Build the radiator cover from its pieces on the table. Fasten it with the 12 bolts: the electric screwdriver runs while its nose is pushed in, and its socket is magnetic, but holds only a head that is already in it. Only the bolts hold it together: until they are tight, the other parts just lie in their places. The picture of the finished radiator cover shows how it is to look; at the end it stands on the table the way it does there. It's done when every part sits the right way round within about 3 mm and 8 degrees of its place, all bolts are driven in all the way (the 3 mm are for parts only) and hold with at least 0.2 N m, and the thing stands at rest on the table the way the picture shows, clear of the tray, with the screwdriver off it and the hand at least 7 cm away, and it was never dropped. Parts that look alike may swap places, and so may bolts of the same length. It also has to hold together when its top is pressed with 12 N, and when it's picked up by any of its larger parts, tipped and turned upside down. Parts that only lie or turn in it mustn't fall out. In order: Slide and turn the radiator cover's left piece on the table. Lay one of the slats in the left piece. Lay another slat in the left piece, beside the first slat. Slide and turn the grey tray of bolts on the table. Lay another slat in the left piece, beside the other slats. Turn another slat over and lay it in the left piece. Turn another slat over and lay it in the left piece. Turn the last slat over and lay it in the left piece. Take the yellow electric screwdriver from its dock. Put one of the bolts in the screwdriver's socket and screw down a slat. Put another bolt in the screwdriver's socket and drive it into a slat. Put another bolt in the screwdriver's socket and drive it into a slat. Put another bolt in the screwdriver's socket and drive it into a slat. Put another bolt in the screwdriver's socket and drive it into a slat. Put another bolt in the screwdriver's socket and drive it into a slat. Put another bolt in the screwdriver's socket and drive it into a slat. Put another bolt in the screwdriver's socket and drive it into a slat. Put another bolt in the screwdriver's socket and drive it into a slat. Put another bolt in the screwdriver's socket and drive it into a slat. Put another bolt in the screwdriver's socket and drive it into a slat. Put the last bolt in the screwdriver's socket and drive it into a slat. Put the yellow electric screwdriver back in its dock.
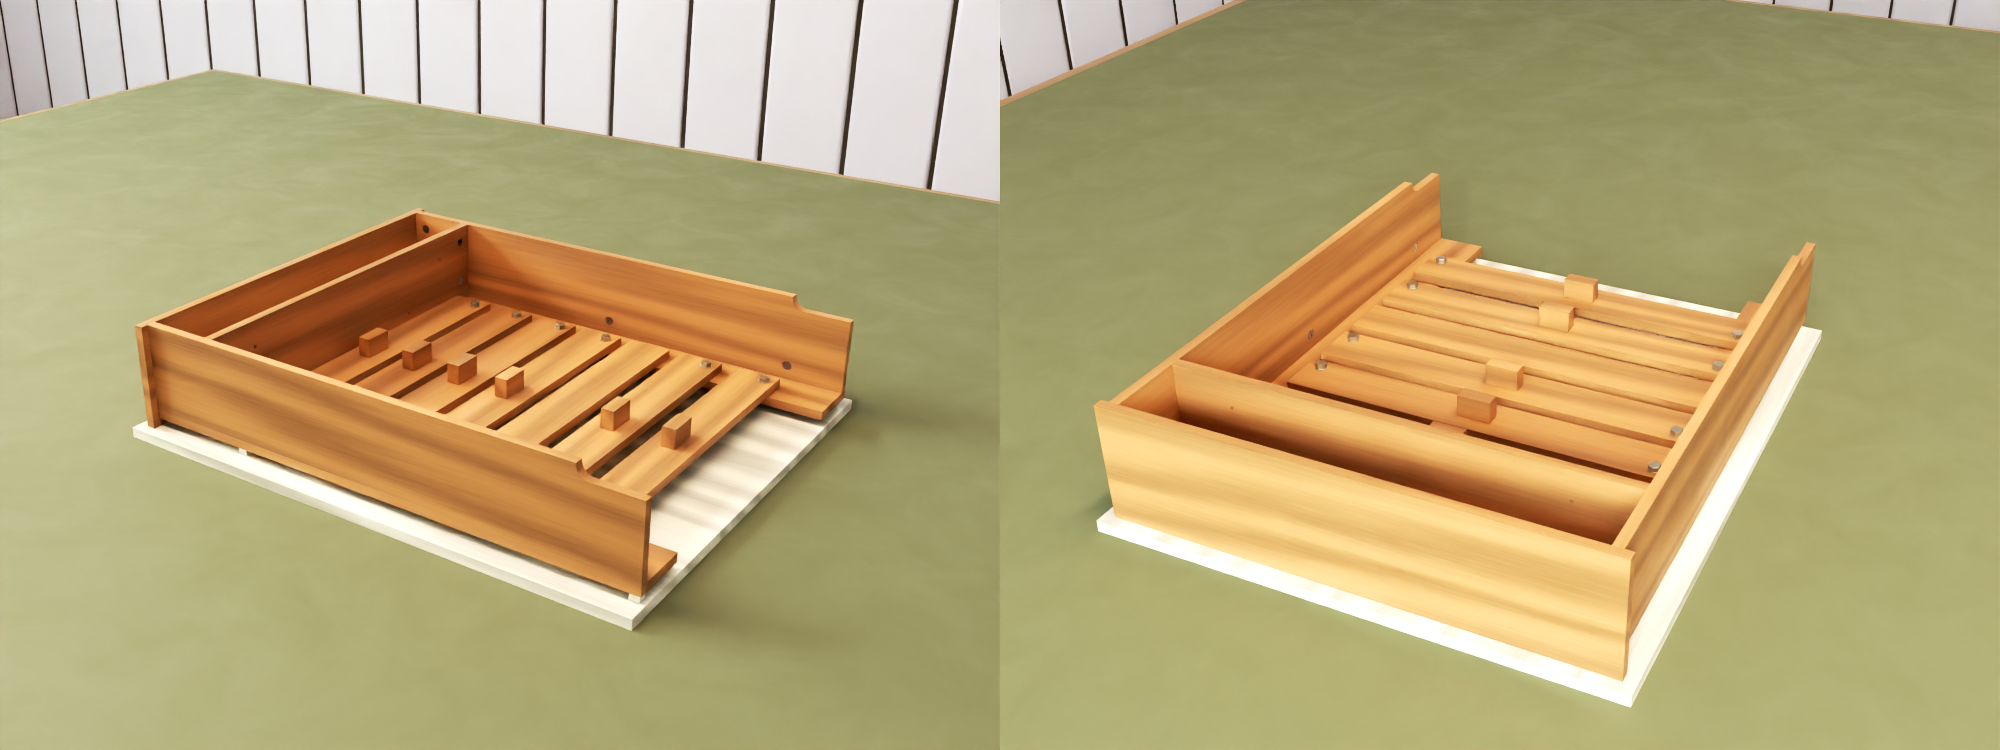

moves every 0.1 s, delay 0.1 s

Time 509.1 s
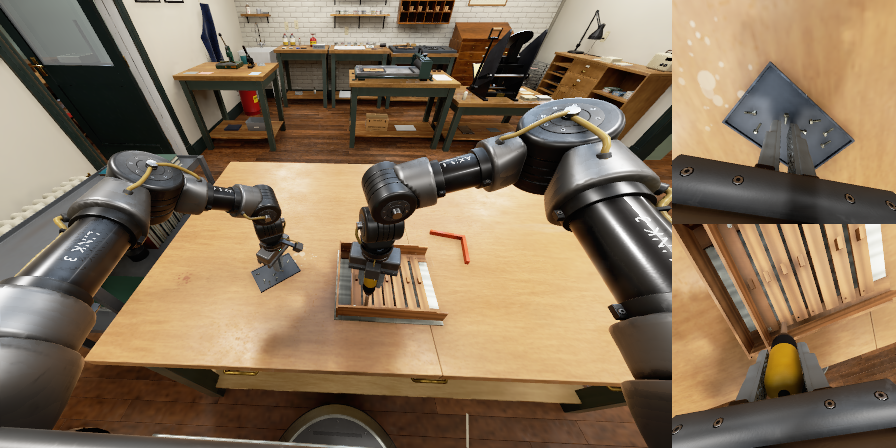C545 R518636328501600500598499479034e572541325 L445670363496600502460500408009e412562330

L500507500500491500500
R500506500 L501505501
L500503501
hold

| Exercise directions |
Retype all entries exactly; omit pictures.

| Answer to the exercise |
Build the radiator cover from its pieces on the table. Fasten it with the 12 bolts: the electric screwdriver runs while its nose is pushed in, and its socket is magnetic, but holds only a head that is already in it. Only the bolts hold it together: until they are tight, the other parts just lie in their places. The picture of the finished radiator cover shows how it is to look; at the end it stands on the table the way it does there. It's done when every part sits the right way round within about 3 mm and 8 degrees of its place, all bolts are driven in all the way (the 3 mm are for parts only) and hold with at least 0.2 N m, and the thing stands at rest on the table the way the picture shows, clear of the tray, with the screwdriver off it and the hand at least 7 cm away, and it was never dropped. Parts that look alike may swap places, and so may bolts of the same length. It also has to hold together when its top is pressed with 12 N, and when it's picked up by any of its larger parts, tipped and turned upside down. Parts that only lie or turn in it mustn't fall out. In order: Slide and turn the radiator cover's left piece on the table. Lay one of the slats in the left piece. Lay another slat in the left piece, beside the first slat. Slide and turn the grey tray of bolts on the table. Lay another slat in the left piece, beside the other slats. Turn another slat over and lay it in the left piece. Turn another slat over and lay it in the left piece. Turn the last slat over and lay it in the left piece. Take the yellow electric screwdriver from its dock. Put one of the bolts in the screwdriver's socket and screw down a slat. Put another bolt in the screwdriver's socket and drive it into a slat. Put another bolt in the screwdriver's socket and drive it into a slat. Put another bolt in the screwdriver's socket and drive it into a slat. Put another bolt in the screwdriver's socket and drive it into a slat. Put another bolt in the screwdriver's socket and drive it into a slat. Put another bolt in the screwdriver's socket and drive it into a slat. Put another bolt in the screwdriver's socket and drive it into a slat. Put another bolt in the screwdriver's socket and drive it into a slat. Put another bolt in the screwdriver's socket and drive it into a slat. Put another bolt in the screwdriver's socket and drive it into a slat. Put the last bolt in the screwdriver's socket and drive it into a slat. Put the yellow electric screwdriver back in its dock.

moves every 0.1 s, delay 0.1 s

Time 509.1 s
C545 R518636328501600500598499479034e572541325 L445670363496600502460500408009e412562330

L500507500500491500500
R500506500 L501505501
L500503501
hold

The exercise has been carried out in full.